I can't claim to have known Misha very closely. In fact, I did not meet him until 1991, when he was the main organizer of (and inspiration behind) an important conference, held in Philadelphia, comparing the historical development of Russia and Germany in the 19th and 20th centuries. Before then, Misha had been known to me only as the author of a brilliant book on the Soviet Union which I had frequently used with my students, his collection of essays published as The Making of the Soviet System.1 I was delighted, therefore, when I received the invitation to the Philadelphia conference. The conference brought together an array of outstanding specialists on Germany and on Russia/the Soviet Union from across the world, including a number of Russian scholars now able to travel freely and to offer their own accounts of the fall of the Soviet system. The conference went extremely well, producing some fascinating papers and discussion. Misha, its central figure, was in his element. He and I seemed somehow to strike a chord from the outset, and we continued our discussions by correspondence when I returned home to England.

The conference had, I think it is fair to say, broken new ground in its wide-ranging comparisons, ranging back to the imperial period in Germany and Russia and ending in the upheavals of 1989–90. It had, in particular, sought to depart from the concept of totalitarianism, which up to then had been practically the only framework of comparative analysis for the two countries. Misha's original idea had been to publish not only the 27 conference papers and 18 prepared commentaries but also transcripts of three days of intense discussion. I told him straightaway that I thought this plan was illusory. Not only was the sheer volume of material daunting from a publishing perspective; in addition, the comparison worked better in some areas than others. I suggested to Misha that we should confine a published version to the area where comparison was likely to be most enlightening: the period of the Stalin and Hitler dictatorships, [End Page 123] and that I would be happy to collaborate with him on producing such a volume from the relevant conference papers. Without hesitation, Misha agreed, and we began a fruitful and intellectually enjoyable period of close collaboration.

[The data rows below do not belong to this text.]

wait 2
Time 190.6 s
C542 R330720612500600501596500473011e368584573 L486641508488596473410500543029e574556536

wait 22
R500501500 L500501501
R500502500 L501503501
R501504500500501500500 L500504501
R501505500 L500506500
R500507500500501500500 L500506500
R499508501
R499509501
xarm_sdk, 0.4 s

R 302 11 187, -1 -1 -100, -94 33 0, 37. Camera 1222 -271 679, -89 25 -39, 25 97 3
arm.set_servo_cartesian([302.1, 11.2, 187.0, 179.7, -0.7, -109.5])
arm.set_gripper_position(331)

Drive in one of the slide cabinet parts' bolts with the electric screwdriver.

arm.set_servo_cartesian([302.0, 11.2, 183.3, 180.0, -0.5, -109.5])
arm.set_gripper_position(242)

Quite a number of the papers had been written in English by non-native speakers of English and, as is natural and inevitable, required some editorial attention. What I had not anticipated is that this would apply to the contributions of my coeditor! Misha was, of course, fluent in many languages, and his English was excellent—if inimitable in its style and expression. Reading his earlier published work had given me no inkling that his written English needed a strong editorial hand to polish the style. I was left with the tricky job of recouching and touching up Misha's English without, of course, altering the content. It was a sensitive task, though Misha never bristled at my suggested amendments to his wording. My changes were accepted by Misha with patience and good humor. What had seemed to me an awkward assignment turned out to be relatively straightforward. What emerged was, I think, a valuable set of essays in a volume which plainly bears the imprint of Misha's views, not just on Stalinism but on the nature of the comparison of the two systems.2 Working with him, while I could not claim it to have been easy, was a pleasurable intellectual experience, from which I gained a great deal.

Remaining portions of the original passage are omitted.